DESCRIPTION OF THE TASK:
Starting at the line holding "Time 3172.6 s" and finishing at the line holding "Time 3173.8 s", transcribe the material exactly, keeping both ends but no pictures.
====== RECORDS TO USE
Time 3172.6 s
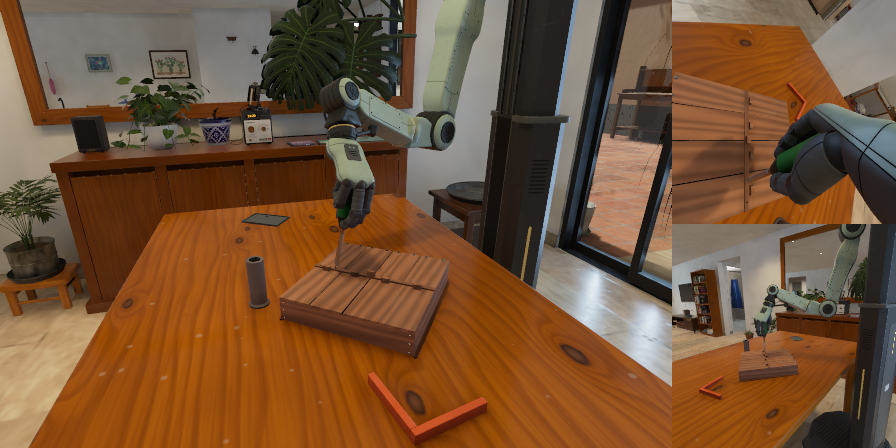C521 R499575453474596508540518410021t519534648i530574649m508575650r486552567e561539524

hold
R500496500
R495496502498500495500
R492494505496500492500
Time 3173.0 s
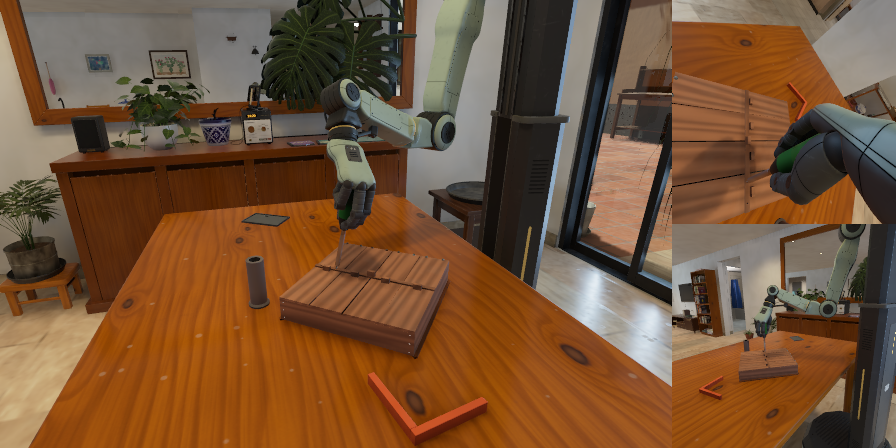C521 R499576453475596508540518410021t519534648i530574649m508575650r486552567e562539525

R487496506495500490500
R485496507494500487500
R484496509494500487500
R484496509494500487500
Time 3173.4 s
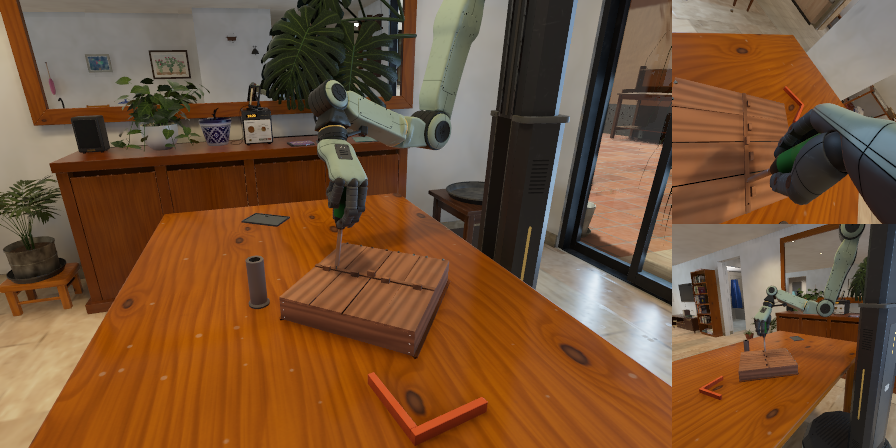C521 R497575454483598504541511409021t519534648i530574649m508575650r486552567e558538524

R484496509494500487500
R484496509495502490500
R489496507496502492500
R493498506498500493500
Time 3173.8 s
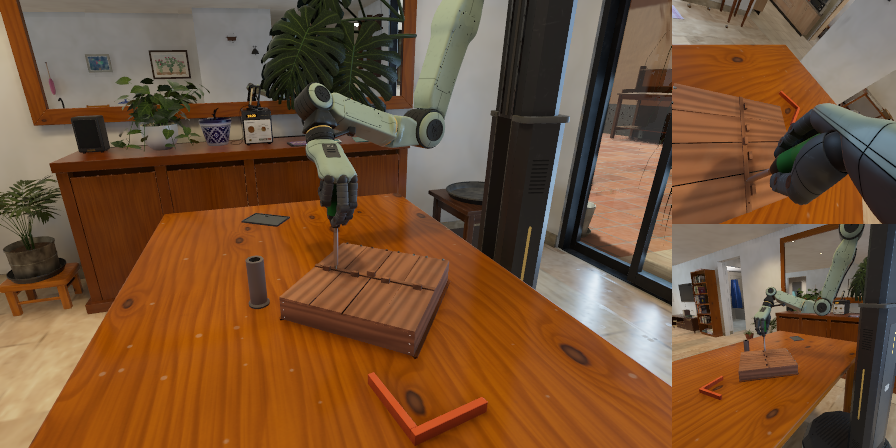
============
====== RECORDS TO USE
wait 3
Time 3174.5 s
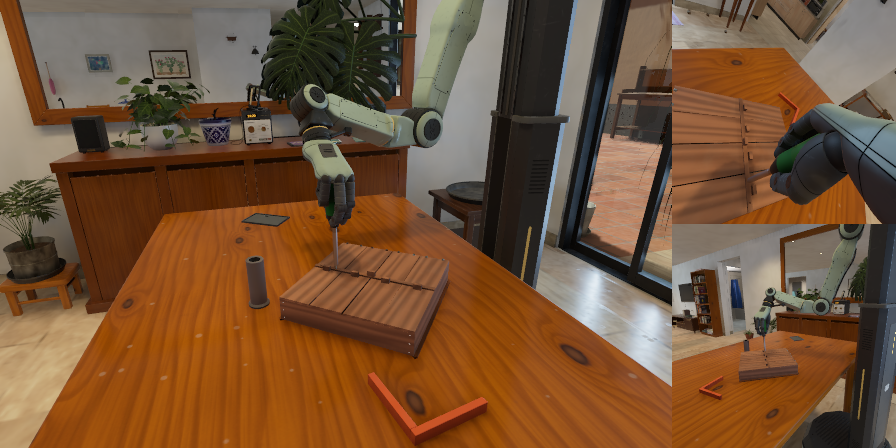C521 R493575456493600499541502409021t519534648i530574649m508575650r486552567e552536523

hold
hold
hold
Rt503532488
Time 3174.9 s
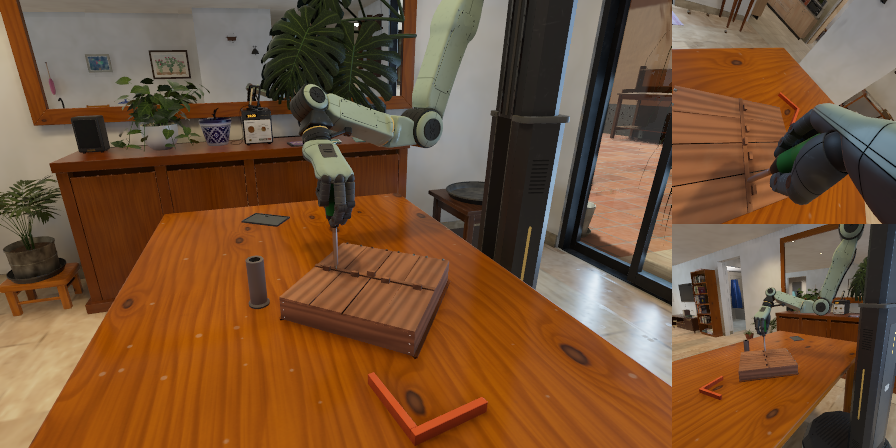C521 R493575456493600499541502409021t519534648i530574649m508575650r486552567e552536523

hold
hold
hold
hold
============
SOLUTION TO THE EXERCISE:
Time 3172.6 s
C521 R499575453474596508540518410021t519534648i530574649m508575650r486552567e561539524

hold
R500496500
R495496502498500495500
R492494505496500492500
Time 3173.0 s
C521 R499576453475596508540518410021t519534648i530574649m508575650r486552567e562539525

R487496506495500490500
R485496507494500487500
R484496509494500487500
R484496509494500487500
Time 3173.4 s
C521 R497575454483598504541511409021t519534648i530574649m508575650r486552567e558538524

R484496509494500487500
R484496509495502490500
R489496507496502492500
R493498506498500493500
Time 3173.8 s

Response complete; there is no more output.